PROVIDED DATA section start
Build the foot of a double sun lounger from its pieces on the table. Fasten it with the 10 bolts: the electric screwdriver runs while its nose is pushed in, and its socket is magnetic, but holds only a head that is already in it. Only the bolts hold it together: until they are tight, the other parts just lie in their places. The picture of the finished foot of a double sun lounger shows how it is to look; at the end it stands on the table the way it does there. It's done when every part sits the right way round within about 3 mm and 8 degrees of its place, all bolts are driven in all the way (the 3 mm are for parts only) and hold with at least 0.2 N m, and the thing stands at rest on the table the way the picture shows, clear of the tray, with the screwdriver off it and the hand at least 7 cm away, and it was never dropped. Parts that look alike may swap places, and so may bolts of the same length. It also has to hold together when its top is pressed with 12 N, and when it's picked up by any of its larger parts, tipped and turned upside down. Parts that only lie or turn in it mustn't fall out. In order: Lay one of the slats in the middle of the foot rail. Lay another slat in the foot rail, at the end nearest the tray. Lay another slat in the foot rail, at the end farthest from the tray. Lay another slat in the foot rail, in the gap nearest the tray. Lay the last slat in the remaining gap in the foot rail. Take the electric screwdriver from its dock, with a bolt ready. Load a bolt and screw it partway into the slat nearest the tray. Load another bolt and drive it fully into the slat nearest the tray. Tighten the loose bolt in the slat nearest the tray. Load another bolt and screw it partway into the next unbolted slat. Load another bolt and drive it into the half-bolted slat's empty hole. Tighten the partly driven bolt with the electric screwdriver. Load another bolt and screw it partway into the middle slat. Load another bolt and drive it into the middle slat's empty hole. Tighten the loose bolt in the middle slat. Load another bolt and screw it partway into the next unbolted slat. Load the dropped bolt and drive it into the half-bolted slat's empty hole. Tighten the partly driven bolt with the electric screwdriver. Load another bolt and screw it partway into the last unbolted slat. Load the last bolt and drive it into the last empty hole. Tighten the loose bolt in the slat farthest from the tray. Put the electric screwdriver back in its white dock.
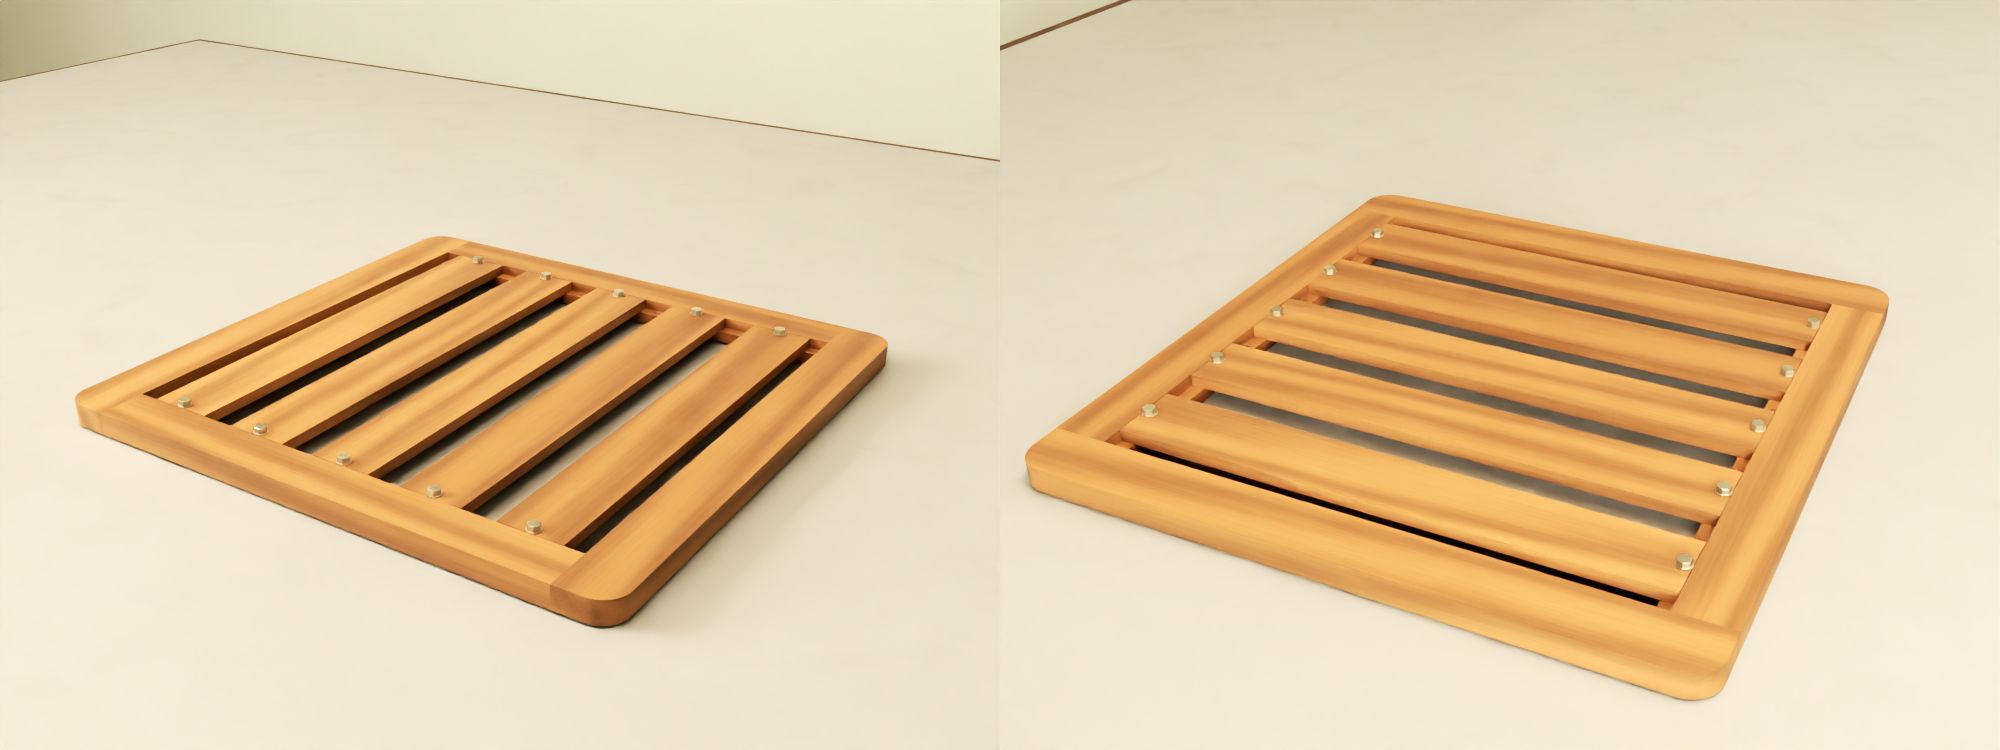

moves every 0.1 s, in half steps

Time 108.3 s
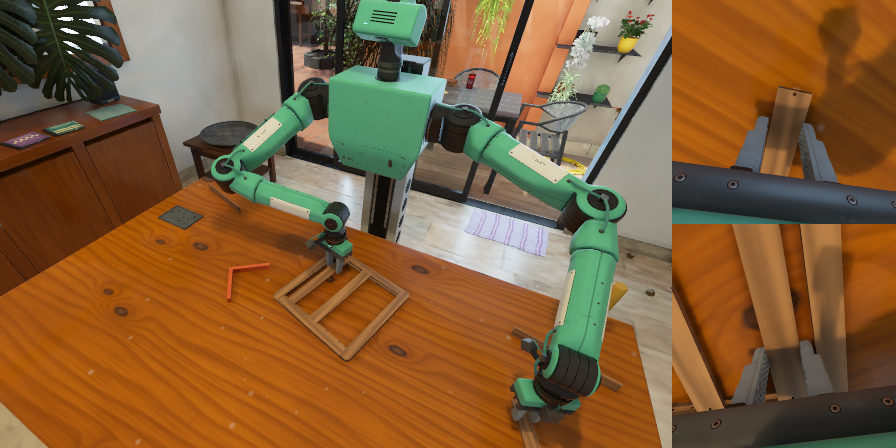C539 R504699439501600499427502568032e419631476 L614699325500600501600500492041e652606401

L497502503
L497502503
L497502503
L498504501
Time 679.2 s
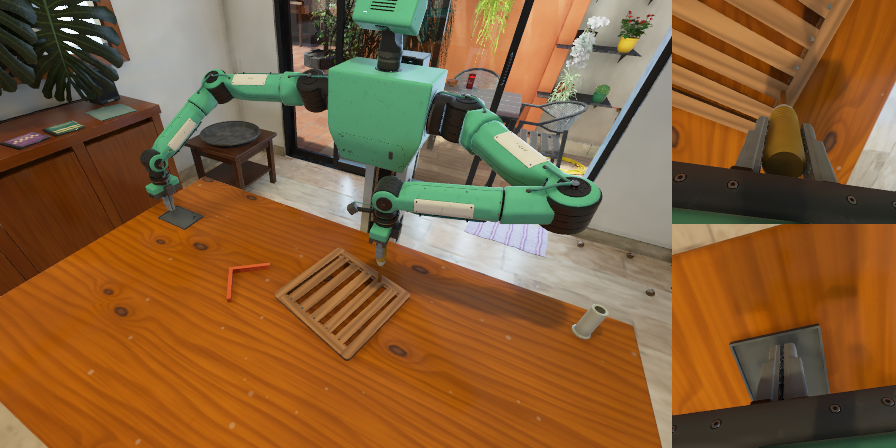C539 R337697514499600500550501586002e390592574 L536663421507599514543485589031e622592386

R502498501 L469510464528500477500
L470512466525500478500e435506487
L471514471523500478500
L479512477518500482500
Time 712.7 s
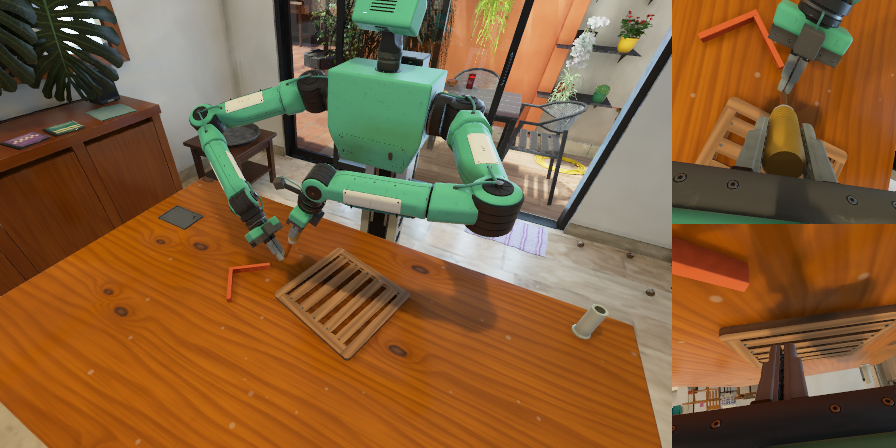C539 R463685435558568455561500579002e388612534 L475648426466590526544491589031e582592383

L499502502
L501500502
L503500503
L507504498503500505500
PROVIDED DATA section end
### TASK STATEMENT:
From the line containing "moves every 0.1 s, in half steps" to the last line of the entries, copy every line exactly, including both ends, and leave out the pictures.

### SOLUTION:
moves every 0.1 s, in half steps

Time 108.3 s
C539 R504699439501600499427502568032e419631476 L614699325500600501600500492041e652606401

L497502503
L497502503
L497502503
L498504501
Time 679.2 s
C539 R337697514499600500550501586002e390592574 L536663421507599514543485589031e622592386

R502498501 L469510464528500477500
L470512466525500478500e435506487
L471514471523500478500
L479512477518500482500
Time 712.7 s
C539 R463685435558568455561500579002e388612534 L475648426466590526544491589031e582592383

L499502502
L501500502
L503500503
L507504498503500505500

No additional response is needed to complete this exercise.